Inzwischen arbeiten viele Kindergärten inklusiv. Haben die dasselbe Know-how?

Wir haben, obwohl mit dem Kibiz 2009 die Schwerpunkteinrichtungen abgeschafft wurden, alle Standards halten können. Jede Gruppe hat eine Heilpädagogin, wir haben eine Motopädin in jedem Haus und holen uns Therapeuten ins Haus, haben also einen festen Therapeutenpool und dadurch eine hohe Konstanz. Was den Zulauf angeht, so müssen wir schon ein bisschen kämpfen, wenn wir sagen: „Wir halten die Plätze vor für behinderte Kinder und besetzen die nicht einfach mit nicht behinderten.“ Schwierig wird es mit den U3-Kindern: Die Kinder kommen immer früher in die Einrichtungen. Wenn sie in Regeleinrichtungen auffällig werden, kommen sie nicht mehr zu uns. Wir kriegen momentan noch alle Plätze voll, machen aber auch schon Werbung, dass wir an manchen Stellen noch etwas anderes bieten können. Vereinzelt kommen auch Rückläufer, wo andere Einrichtungen etwas überfordert sind.

Wie gut klappt der Übergang in die Grundschulen?

Sehr unterschiedlich. Die Heilpädagogen schauen mit den Eltern nach der sinnvollen Schulform, welche Kinder gut im Gemeinsamen Unterricht betreut werden können und für welche das doch zu viel ist. Wir haben dieses Jahr wieder Kinder im gemeinsamen Unterricht untergebracht, es gibt aber auch Kinder, für die die Eltern die Förderschule vorziehen. Die Plätze werden weniger, aber wir werden nicht ganz auf die Förderschulen verzichten können. Rein körperlich behinderte Kinder kommen mittlerweile immer im GU zurecht, auch Kinder mit geistiger Retardierung, da kommt es auf den Grad an, das geht auch ein paar Jahre. Bei Sinnesschädigung ist es schon unterschiedlich. Oft beginnen die Kinder im Gemeinsamen Unterricht und wechseln dann in der zweiten Klasse.

Wie geht es weiter mit der Inklusion - im Kindergarten und in der Gesellschaft? Sind wir auf einem guten Weg?

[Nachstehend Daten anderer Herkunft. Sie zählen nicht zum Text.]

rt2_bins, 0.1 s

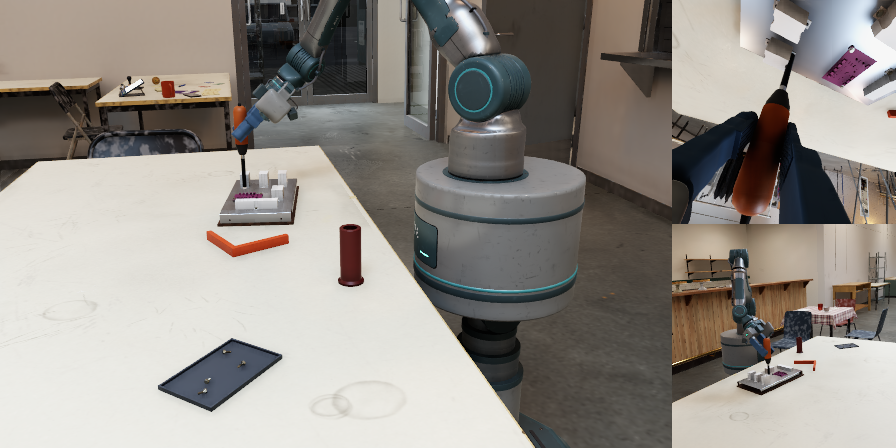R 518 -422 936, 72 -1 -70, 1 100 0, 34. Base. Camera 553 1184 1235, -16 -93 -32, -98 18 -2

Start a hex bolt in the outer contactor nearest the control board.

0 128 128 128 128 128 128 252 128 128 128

Der Kindergartenbereich ist eigentlich von jeher am weitesten, seit den 80er-Jahren. Im Schulbereich sind wir noch relativ weit von der Inklusion entfernt, weil wir dafür eine grundlegende Reform bräuchten. Die wird es aber aus Kostengründen und aus ideologischen und parteipolitischen Gründen nicht geben. Es werden immer Kinder bleiben, die es nicht schaffen, und es ist in den Grundschulen immer von der Wertschätzung, dem „good will“ und den Fähigkeiten einzelner abhängig, dass es gelingt. Im Vergleich zu Anfang den 90er-Jahren sind wir da viel weiter - früher hat man es noch schwer Klassen zu finden, die zum Beispiel ein „Rolli-Kind aufgenommenhaben - aber ich glaube, eine Auflösung der Förderschulen werden wir nicht hinkriegen. Und die Frage ist auch, ob man Förderschulen auflöst, oder ob man nicht zumindest noch Förderklassen irgendwo einrichtet. Wenn Sie einen schwerstmehrfachbehinderten Zehnjährigen haben, der nur liegen kann, der gefüttert und vielleicht sondiert werden muss, wie wollen Sie das machen in einer Klasse mit 25 Kindern? Ich muss die Teilhabe da hinkriegen, wo es möglich ist.